Step by step solution

01

Formulate the Hypothesis

We first need to determine the null hypothesis (\(H_0\)) and the alternative hypothesis (\(H_1\)). The null hypothesis is that the screening program does not increase the survival rate. The alternative hypothesis is that the program increases the survival rate. $$ H_0: p = \frac{1}{3} \\ H_1: p > \frac{1}{3} $$ where \(p\) is the survival rate of the women who were diagnosed with breast cancer through the screening program.
02

Perform the Hypothesis Test

We will perform a hypothesis test using the \(\alpha=0.05\) significance level. Let's first find the sample proportion of women who survived, which is represented by \(\hat{p}\). $$ \hat{p} = \frac{x}{n} = \frac{164}{200} = 0.82 $$ Next, we will find the test statistic, \(z\), using the following formula: $$ z = \frac{\hat{p} - p_0}{\sqrt{\frac{p_0(1-p_0)}{n}}} $$ where \(p_0 = \frac{1}{3}\), the survival rate in the null hypothesis. $$ z = \frac{0.82 - \frac{1}{3}}{\sqrt{\frac{\frac{1}{3}(1-\frac{1}{3})}{200}}} \approx 21.17 $$ Now, we need to find the critical value for the \(\alpha=0.05\) significance level.
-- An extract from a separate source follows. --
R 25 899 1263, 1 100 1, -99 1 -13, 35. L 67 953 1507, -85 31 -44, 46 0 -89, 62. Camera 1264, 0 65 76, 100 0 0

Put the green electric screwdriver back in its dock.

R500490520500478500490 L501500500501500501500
Since this is a right-tailed test, we look for the \(z\) critical value, \(z_{\alpha}\), such that the area to the right of it is equal to 0.05. $$ z_{\alpha} = 1.645 $$
03

Compare Test Statistic and Critical Value

Compare the calculated test statistic \(z\) with the critical value \(z_{\alpha}\): - If \(z > z_{\alpha}\), we reject the null hypothesis. - Otherwise, we fail to reject the null hypothesis. In this case, we have: $$ 21.17 > 1.645 $$ Since \(21.17 > 1.645\), we reject the null hypothesis.
04

Practical Conclusion

From the test, we have rejected the null hypothesis and concluded that the survival rate of women who were diagnosed with breast cancer through the screening program is greater than \(\frac{1}{3}\). Therefore, we can say that the screening program is effective in increasing the survival rate.
05

Find the p-value

To find the p-value, we will look up the test statistic \(z\) in a standard normal (z) table. Since our \(z\) value is very large, the p-value will be very small and virtually equal to 0. $$ p\text{-value} \approx 0 $$
06

Interpret the p-value

A p-value of \(\approx 0\) indicates a very low probability that the observed results in the sample could have occurred due to chance alone, assuming the null hypothesis is true. Since the p-value is less than the significance level (\(\alpha = 0.05\)), we can say that the data provides strong evidence against the null hypothesis, supporting the conclusion that the screening program is effective in increasing the survival rate of women diagnosed with breast cancer.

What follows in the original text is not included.